2018-04-26 17:38:39 UTC

Type:

Bug

Regression:

---

Mount Type:

---

Documentation:

---

CRM:

Verified Versions:

Category:

---

oVirt Team:

---

RHEL 7.3 requirements from Atomic Host:

Cloudforms Team:

---

Target Upstream Version:

Embargoed:

Bug Depends On:

1548067

Bug Blocks:

1557269

Attachments:

Description	Flags
ceph status logs	none
ceph status after upgrading cluster to ceph version 12.2.4-6.el7cp	none

Comment 5 Yan, Zheng 2017-11-21 13:59:33 UTC

looks good

Comment 12 Ramakrishnan Periyasamy 2018-03-19 10:48:57 UTC

Provided qa_ack, clearing needinfo tag.

Comment 17 Ramakrishnan Periyasamy 2018-04-03 06:28:52 UTC

Created attachment 1416603 [details]
ceph status logs

Comment 19 Yan, Zheng 2018-04-04 02:28:45 UTC

It seems that there were lots slow osd requests. I don't think bumping mds_log_max_segments will help in this case.

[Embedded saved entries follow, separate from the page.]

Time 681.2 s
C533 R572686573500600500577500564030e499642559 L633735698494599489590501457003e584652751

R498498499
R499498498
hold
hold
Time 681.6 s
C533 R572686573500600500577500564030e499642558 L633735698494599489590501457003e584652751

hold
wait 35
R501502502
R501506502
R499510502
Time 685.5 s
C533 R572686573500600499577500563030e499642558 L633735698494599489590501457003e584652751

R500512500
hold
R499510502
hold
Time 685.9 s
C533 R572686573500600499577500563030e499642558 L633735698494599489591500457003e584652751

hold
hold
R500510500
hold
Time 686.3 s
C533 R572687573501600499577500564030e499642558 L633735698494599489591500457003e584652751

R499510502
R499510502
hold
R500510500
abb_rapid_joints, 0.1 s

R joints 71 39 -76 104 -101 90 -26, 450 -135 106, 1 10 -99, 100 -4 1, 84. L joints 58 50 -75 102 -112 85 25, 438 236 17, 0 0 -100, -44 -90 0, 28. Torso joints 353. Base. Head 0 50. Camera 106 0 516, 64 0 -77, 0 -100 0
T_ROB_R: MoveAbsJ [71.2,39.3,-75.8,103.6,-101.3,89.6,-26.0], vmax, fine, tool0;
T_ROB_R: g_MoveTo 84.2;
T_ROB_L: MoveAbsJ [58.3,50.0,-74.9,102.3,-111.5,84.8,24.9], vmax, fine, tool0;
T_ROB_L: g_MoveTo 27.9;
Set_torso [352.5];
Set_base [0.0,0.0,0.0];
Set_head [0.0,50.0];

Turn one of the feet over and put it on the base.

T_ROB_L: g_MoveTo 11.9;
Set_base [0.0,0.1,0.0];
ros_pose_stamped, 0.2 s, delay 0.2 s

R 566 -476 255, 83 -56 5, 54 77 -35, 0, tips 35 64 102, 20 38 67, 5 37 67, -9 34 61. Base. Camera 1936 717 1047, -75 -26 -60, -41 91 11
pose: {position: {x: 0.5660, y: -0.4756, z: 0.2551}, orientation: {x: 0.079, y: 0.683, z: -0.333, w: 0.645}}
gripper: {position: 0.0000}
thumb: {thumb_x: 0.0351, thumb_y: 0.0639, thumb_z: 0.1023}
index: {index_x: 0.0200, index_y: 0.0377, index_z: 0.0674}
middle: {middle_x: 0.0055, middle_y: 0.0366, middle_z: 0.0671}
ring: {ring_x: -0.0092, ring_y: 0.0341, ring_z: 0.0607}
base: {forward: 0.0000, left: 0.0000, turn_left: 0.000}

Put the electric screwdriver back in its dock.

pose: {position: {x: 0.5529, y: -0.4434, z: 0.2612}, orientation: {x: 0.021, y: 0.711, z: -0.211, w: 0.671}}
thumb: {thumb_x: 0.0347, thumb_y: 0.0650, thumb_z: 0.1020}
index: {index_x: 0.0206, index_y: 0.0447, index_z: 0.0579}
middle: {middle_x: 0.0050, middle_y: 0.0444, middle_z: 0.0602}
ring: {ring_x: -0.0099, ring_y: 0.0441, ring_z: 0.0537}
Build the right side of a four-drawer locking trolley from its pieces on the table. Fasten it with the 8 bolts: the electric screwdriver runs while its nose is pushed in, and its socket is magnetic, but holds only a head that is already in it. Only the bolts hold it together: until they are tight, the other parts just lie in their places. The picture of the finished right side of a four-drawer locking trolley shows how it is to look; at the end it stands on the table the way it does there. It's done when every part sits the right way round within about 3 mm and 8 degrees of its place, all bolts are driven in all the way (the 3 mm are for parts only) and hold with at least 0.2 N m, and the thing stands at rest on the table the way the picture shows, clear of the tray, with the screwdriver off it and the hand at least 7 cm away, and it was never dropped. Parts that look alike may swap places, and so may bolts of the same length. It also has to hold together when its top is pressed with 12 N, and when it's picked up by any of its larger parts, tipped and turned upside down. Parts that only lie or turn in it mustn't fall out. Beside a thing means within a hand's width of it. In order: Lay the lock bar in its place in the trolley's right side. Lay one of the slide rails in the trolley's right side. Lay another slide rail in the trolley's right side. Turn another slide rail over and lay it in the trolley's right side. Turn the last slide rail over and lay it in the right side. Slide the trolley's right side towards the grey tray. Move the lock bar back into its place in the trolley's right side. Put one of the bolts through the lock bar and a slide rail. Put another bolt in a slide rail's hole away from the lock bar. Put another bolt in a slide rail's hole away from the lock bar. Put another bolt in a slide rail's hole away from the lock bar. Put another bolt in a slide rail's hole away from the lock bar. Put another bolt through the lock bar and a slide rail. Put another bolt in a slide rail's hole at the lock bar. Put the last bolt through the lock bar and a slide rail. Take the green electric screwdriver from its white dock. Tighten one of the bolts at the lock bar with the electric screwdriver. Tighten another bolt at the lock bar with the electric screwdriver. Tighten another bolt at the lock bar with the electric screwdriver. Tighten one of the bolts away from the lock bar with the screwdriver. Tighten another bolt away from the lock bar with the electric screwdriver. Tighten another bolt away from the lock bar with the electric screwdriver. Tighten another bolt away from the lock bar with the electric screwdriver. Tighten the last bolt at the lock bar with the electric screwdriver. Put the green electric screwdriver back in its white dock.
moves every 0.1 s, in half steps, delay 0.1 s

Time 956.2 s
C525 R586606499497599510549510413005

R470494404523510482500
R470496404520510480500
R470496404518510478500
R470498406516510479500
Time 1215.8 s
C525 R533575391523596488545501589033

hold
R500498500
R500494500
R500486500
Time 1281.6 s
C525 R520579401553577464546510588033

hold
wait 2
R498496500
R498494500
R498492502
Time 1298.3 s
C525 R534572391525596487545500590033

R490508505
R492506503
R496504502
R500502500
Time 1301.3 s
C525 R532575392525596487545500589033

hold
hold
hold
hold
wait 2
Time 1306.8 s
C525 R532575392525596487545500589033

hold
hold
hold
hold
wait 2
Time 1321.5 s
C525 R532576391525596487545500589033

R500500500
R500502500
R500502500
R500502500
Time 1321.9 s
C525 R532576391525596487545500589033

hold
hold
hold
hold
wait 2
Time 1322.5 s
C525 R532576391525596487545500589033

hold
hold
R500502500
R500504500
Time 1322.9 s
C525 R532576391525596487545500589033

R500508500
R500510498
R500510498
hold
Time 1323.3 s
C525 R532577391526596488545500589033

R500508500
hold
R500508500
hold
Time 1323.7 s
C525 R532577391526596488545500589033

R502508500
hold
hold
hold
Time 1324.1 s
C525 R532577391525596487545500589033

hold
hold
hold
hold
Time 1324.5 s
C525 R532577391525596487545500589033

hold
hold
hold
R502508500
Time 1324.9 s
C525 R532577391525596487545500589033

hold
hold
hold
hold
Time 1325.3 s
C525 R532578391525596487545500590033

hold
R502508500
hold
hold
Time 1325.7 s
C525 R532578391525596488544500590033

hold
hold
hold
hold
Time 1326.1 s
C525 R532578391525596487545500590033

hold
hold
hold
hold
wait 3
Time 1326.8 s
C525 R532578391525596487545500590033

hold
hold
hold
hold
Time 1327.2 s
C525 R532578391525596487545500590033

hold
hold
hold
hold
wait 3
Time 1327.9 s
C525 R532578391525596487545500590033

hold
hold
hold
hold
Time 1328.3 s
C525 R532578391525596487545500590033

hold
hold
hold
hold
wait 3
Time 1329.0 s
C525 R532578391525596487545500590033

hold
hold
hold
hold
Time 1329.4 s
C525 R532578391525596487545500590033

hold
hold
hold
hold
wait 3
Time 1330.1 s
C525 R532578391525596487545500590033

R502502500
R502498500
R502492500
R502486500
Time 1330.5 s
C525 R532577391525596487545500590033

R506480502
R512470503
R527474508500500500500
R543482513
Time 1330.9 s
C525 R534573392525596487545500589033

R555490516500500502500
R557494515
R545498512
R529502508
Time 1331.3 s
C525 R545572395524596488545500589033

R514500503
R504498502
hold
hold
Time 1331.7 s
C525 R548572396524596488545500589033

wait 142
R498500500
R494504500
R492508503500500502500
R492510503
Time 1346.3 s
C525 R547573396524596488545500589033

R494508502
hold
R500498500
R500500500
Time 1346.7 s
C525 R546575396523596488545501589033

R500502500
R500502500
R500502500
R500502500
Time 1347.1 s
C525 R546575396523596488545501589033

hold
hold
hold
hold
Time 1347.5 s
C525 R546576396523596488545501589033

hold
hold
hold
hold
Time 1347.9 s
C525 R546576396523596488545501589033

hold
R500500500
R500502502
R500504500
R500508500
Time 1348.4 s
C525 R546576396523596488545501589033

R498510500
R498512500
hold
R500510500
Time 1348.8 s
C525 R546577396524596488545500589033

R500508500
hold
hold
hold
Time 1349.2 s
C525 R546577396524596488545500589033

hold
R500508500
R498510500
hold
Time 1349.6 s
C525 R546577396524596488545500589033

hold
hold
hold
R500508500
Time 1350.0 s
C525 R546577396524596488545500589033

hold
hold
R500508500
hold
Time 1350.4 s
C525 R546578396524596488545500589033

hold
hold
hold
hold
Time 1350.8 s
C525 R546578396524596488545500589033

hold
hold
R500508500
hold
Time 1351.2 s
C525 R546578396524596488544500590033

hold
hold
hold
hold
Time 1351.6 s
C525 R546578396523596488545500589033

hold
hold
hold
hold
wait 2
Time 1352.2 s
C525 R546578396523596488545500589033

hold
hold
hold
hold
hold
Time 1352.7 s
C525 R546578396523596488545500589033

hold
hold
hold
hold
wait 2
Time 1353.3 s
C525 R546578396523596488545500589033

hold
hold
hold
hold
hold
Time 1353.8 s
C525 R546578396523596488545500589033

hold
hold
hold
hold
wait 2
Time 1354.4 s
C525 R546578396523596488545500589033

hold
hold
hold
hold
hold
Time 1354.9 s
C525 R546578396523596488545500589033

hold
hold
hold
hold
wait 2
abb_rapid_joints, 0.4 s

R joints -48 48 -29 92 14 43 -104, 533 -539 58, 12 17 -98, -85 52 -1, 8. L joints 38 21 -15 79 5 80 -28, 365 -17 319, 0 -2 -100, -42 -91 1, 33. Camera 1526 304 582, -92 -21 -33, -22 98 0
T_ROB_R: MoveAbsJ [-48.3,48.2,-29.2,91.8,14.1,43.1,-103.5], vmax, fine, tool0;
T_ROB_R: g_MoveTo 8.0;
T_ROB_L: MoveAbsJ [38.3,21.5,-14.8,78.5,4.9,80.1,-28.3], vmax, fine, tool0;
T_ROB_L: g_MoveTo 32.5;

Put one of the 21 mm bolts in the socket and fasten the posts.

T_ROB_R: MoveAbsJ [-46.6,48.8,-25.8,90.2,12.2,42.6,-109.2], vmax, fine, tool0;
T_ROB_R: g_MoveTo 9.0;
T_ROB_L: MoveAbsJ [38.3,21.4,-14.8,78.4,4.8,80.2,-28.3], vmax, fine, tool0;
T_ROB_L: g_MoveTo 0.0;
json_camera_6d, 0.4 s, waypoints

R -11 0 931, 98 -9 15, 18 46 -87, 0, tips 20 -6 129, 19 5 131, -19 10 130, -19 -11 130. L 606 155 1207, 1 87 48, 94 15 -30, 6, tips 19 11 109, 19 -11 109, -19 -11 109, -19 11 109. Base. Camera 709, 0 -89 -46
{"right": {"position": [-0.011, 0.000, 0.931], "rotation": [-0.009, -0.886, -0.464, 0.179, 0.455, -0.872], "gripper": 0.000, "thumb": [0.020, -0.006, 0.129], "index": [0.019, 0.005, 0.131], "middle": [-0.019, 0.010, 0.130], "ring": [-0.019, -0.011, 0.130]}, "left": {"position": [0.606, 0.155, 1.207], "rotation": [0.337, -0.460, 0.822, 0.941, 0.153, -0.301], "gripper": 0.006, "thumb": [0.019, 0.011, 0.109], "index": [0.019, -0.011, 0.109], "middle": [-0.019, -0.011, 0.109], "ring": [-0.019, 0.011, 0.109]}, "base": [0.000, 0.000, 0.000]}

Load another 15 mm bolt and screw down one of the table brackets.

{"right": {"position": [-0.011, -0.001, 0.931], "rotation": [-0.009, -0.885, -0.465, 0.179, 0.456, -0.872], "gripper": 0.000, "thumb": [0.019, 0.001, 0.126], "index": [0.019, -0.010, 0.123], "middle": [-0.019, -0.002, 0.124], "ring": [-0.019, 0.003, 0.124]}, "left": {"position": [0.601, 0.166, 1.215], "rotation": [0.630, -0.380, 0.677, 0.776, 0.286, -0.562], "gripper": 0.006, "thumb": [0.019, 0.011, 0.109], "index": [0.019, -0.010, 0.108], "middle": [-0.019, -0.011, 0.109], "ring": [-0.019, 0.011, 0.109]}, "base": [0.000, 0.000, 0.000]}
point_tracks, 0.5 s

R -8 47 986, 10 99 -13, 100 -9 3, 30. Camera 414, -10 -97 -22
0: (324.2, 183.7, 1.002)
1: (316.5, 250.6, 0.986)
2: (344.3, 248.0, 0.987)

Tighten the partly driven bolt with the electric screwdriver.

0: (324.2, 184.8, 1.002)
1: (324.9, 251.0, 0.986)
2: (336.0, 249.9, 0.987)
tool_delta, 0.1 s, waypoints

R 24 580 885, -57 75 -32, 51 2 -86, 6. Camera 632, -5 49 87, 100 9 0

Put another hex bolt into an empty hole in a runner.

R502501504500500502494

Comment 20 Ramakrishnan Periyasamy 2018-04-04 05:19:47 UTC

Moving this bug to assigned state, since MDS journal trimming is slow.

Comment 21 Yan, Zheng 2018-04-04 07:29:49 UTC

Sorry, I spoke too early. I guest set mds_log_max_segments to around 100 may silent the warning.

Comment 23 Yan, Zheng 2018-04-05 04:24:16 UTC

The test always already had slow osd request warnings. In my option, having mds behind on trim warnings is somewhat expected.

Comment 24 Ramakrishnan Periyasamy 2018-04-05 08:36:51 UTC

In existing setup updated "mds_log_max_segments": "128" in all MDS, so far after running IO for more than 5hrs not seeing the trim message in logs.

In downstream setup always getting lot of slow request messages, is there any way it can be avoided ? do we have any upstream bug for this ?

Comment 29 Ramakrishnan Periyasamy 2018-04-09 09:13:35 UTC

Created attachment 1419159 [details]
ceph status after upgrading cluster to ceph version 12.2.4-6.el7cp

Comment 30 Ramakrishnan Periyasamy 2018-04-09 09:14:33 UTC

Moving this bug to verified state.

Not observed trim notifications in ceph status

[root@magna113 ceph]# ceph --admin-daemon ceph-mds.magna113.asok config get mds_log_max_segments 
{
    "mds_log_max_segments": "128"
}

Comment 34 errata-xmlrpc 2018-04-26 17:38:39 UTC

Since the problem described in this bug report should be
resolved in a recent advisory, it has been closed with a
resolution of ERRATA.

For information on the advisory, and where to find the updated
files, follow the link below.

If the solution does not work for you, open a new bug report.

https://access.redhat.com/errata/RHBA-2018:1259